2. Find the two real numbers whose sum is 24 and whose product is a maximum.
3. The perimeter of a rectangle is 38m. Find the dimensions of the rectangle that will contain the greatest area.
4. The longer leg of a right triangle is 2cm more than twice the shorter leg. Find the measure of each leg of the triangle with the smallest possible area.
5. Alex has 20m of barb wire to fence a rectangular lot. What are the dimensions of the lot that will contain the maximum area?
6. A cellular phone store can sell 1000 phone kits per month for P5000 each. Research indicates that the store can sell 50 more kits per month for each P100 decrease in price. What price per kit will give the greatest monthly sales? What is the sales amount?
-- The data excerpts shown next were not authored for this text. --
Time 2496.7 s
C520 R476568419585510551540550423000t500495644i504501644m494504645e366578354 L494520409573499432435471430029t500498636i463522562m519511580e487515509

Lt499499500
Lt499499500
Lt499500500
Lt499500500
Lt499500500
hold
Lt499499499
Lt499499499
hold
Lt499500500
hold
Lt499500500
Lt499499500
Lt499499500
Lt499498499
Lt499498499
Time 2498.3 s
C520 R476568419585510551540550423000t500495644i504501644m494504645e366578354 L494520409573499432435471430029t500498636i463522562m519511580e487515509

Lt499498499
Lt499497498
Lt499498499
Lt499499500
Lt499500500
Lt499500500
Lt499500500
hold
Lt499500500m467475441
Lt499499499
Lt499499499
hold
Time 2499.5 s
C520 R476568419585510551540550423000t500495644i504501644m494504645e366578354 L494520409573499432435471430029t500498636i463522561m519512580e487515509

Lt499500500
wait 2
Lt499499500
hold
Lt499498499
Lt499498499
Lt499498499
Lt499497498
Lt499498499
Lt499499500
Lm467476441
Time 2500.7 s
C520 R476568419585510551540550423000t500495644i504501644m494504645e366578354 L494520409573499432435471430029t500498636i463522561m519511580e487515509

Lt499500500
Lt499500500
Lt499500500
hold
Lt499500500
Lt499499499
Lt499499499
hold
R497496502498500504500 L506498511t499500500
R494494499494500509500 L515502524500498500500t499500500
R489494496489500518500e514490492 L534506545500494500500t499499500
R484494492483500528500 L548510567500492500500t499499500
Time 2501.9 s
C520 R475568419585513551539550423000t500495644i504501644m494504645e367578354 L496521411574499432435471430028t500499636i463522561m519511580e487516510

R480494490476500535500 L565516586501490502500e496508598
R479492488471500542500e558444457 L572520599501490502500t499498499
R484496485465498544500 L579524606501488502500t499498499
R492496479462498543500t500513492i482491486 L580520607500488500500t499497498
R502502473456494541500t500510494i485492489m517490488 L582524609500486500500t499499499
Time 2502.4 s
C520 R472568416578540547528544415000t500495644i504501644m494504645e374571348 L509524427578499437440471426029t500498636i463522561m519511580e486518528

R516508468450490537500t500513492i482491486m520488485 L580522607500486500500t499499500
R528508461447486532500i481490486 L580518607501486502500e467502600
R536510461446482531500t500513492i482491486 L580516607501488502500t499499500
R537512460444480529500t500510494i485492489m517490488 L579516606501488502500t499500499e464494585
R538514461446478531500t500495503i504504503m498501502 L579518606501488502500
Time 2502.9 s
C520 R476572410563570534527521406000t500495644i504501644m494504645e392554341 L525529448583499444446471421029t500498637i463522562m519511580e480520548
I hope you can answer this one. Thank you.
I'm from the PH btw. =)
Answer
1. x+y=18, so y=18-x; maximize f(x) = x(19-x) = 19x - x² by solving f'(x) = 0.
2. x+y=24, so y=24-x; maximize f(x) = x(24-x) = 24x - x² by setting f'(x) = 0.
3. Perimeter = 2W + 2L = 38cm so W+L=19, W=19-L;
put that in area A = WL and get A=(19-L)L, so A=19L-L².
4. Two sides a right triangle are L and S, and L = 2 + 2S = 2(1+S), all in centimeters.
Area A = LS/S, substitute L = 2(1+S) in and get A = (1+S)S, so A(S) = S + S².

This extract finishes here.